SparkPipelines — Spark Pipelines CLI

SparkPipelines is a standalone application that is executed using spark-pipelines shell script.

SparkPipelines is a Scala "launchpad" to execute pyspark/pipelines/cli.py Python script (through SparkSubmit).

PySpark Pipelines CLI

pyspark/pipelines/cli.py is the Pipelines CLI that is launched using spark-pipelines shell script.

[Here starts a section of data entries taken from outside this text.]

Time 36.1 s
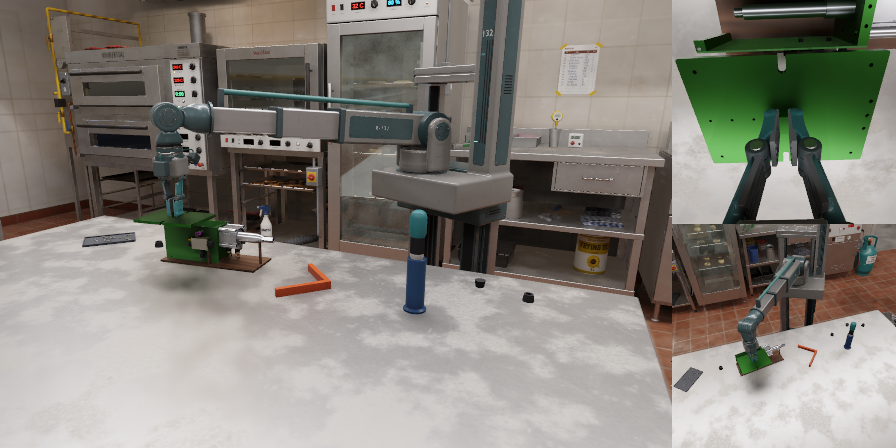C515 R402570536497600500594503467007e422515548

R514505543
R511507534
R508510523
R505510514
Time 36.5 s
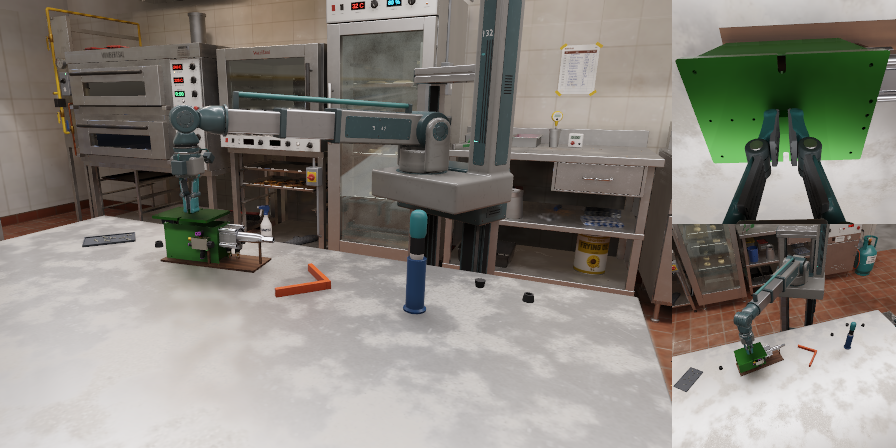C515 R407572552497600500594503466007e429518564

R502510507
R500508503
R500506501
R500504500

The Pipelines CLI supports the following commands:

$ pwd
/Users/jacek/oss/spark/python

$ PYTHONPATH=. uv run \
    --with grpcio-status \
    --with grpcio \
    --with pyarrow \
    --with pandas \
    --with pyspark \
    python pyspark/pipelines/cli.py
...
usage: cli.py [-h] {run,dry-run,init} ...
cli.py: error: the following arguments are required: command

dry-run

Launch a run that just validates the graph and checks for errors

Option Description Default
--spec Path to the pipeline spec (undefined)

init

Generate a sample pipeline project, including a spec file and example definitions

Option Description Default Required
--name Name of the project. A directory with this name will be created underneath the current directory (undefined)
$ ./bin/spark-pipelines init --name hello-pipelines
Pipeline project 'hello-pipelines' created successfully. To run your pipeline:
cd 'hello-pipelines'
spark-pipelines run

run

Run a pipeline. If no --refresh option specified, a default incremental update is performed.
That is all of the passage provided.